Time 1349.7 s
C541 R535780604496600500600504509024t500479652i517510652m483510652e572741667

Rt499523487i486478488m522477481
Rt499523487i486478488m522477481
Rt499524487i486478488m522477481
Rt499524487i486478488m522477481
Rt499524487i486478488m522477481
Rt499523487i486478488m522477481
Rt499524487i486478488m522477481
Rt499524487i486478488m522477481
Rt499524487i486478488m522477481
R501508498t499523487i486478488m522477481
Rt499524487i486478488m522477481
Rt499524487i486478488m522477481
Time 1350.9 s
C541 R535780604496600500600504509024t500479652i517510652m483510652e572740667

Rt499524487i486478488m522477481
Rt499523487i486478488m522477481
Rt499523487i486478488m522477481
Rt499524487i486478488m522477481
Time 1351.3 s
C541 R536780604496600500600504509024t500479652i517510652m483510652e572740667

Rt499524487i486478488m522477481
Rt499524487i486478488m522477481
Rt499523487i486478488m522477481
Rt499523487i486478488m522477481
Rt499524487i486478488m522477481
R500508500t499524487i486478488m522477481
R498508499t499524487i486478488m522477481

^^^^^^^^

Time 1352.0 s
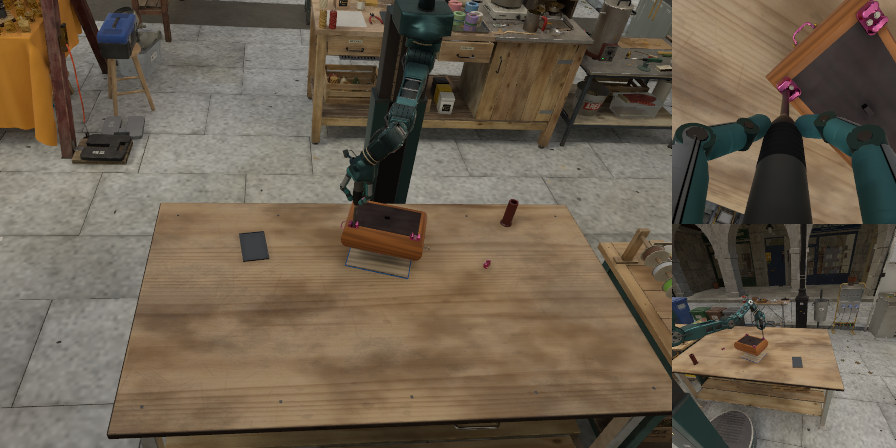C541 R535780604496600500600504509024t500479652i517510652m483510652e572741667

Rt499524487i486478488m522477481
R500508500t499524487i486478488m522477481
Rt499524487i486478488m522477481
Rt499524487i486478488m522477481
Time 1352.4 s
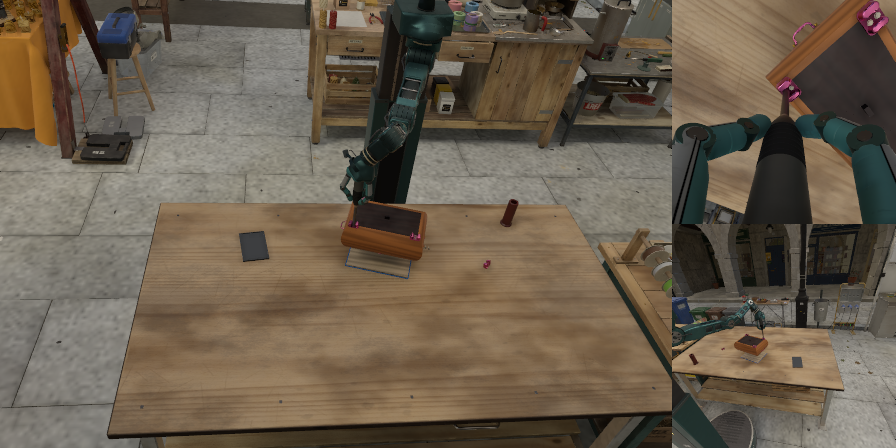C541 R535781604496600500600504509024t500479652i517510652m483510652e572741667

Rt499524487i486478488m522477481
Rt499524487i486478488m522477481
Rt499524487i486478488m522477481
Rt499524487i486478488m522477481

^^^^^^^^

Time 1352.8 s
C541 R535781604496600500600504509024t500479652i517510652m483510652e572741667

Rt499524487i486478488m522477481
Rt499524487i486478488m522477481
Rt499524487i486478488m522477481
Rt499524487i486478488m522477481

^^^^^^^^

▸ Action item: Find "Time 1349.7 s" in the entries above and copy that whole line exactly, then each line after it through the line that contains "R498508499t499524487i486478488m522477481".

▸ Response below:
Time 1349.7 s
C541 R535780604496600500600504509024t500479652i517510652m483510652e572741667

Rt499523487i486478488m522477481
Rt499523487i486478488m522477481
Rt499524487i486478488m522477481
Rt499524487i486478488m522477481
Rt499524487i486478488m522477481
Rt499523487i486478488m522477481
Rt499524487i486478488m522477481
Rt499524487i486478488m522477481
Rt499524487i486478488m522477481
R501508498t499523487i486478488m522477481
Rt499524487i486478488m522477481
Rt499524487i486478488m522477481
Time 1350.9 s
C541 R535780604496600500600504509024t500479652i517510652m483510652e572740667

Rt499524487i486478488m522477481
Rt499523487i486478488m522477481
Rt499523487i486478488m522477481
Rt499524487i486478488m522477481
Time 1351.3 s
C541 R536780604496600500600504509024t500479652i517510652m483510652e572740667

Rt499524487i486478488m522477481
Rt499524487i486478488m522477481
Rt499523487i486478488m522477481
Rt499523487i486478488m522477481
Rt499524487i486478488m522477481
R500508500t499524487i486478488m522477481
R498508499t499524487i486478488m522477481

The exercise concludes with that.